A subsidiary of Beijing-based automaker BAIC Group, listed as BAIC ORV, has officially submitted applications to regulatory authorities seeking approval for the production of two electric vehicles (EVs) under the Xiaomi brand, according to information disclosed on China's Ministry of Industry and Information Technology (MIIT) website today.
The move marks Xiaomi's strategic expansion into the highly competitive electric vehicle market, adding a new dimension to the challenges faced by China, the world's largest auto market, characterized by overcapacity and slowing demand, resulting in a fierce price war impacting supplier margins.
BAIC ORV's proposal outlines plans to manufacture two variants of the Xiaomi-branded model in Beijing. The first, named SU7, will feature BYD's lithium iron phosphate batteries and boast a top speed of 210 kilometers per hour (kph). The second variant, SU7 Max, will incorporate CATL's nickel- and cobalt-based lithium batteries, offering a higher speed of up to 265 kph. Both models prominently showcase the “MI” logo on the front and carry the “Xiaomi” name on the rear, as depicted in images published on the MIIT website.
Despite Xiaomi having established a production plant in Beijing with a capacity of 200,000 EVs per year, the filing indicates that BAIC will serve as the manufacturer for these two models. The new EVs are slated to be produced at a facility sharing the same address as Xiaomi's plant, as reported by China Business News.
Xiaomi has already signaled its entry into the electric vehicle sector by listing various job openings related to auto sales, including positions for new energy vehicle sales managers and Xiaomi car showroom managers in Beijing and Shanghai, according to reports from business publication STAR Market Daily.
As of the time of reporting, both BAIC and Xiaomi have not provided immediate responses to requests for comments on the EV applications.
This development follows Reuters' earlier report in August, revealing that China's state planner granted approval to Xiaomi for electric vehicle production, pending clearance from the MIIT, which assesses new automakers and models for technical and safety compliance.

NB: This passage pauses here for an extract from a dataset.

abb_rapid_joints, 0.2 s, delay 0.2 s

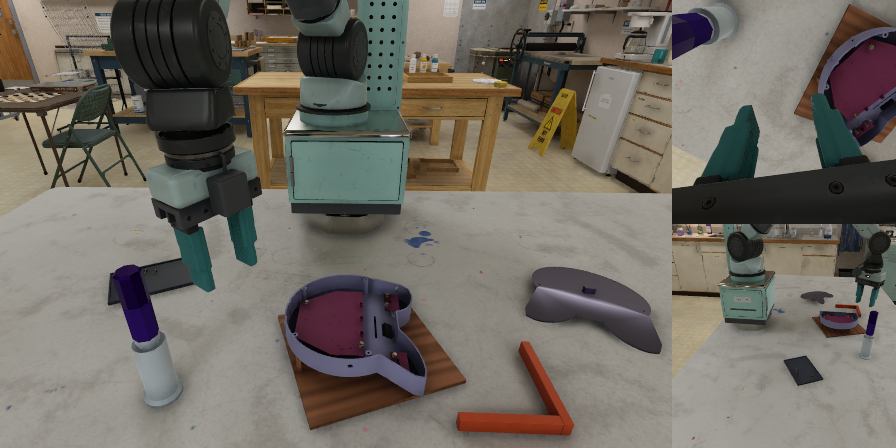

While the MIIT regularly releases lists of aspiring auto manufacturers seeking approvals, Xiaomi was notably absent from the latest list published on Wednesday. Xiaomi President Lu Weibing had indicated in late August that the company's progress in EV manufacturing was ahead of schedule. Xiaomi's revenue for the second quarter had experienced a 4% decline year-on-year amid a contraction in China's smartphone market.
The automotive industry in China is currently grappling with overcapacity and an escalating price war involving over 40 brands, significantly impacting the profit margins of the supply chain. Notably, Tesla Inc is still awaiting regulatory clearance for its Shanghai plant expansion plan, and Lucid Group has been advised of the low likelihood of approval for its made-in-China cars.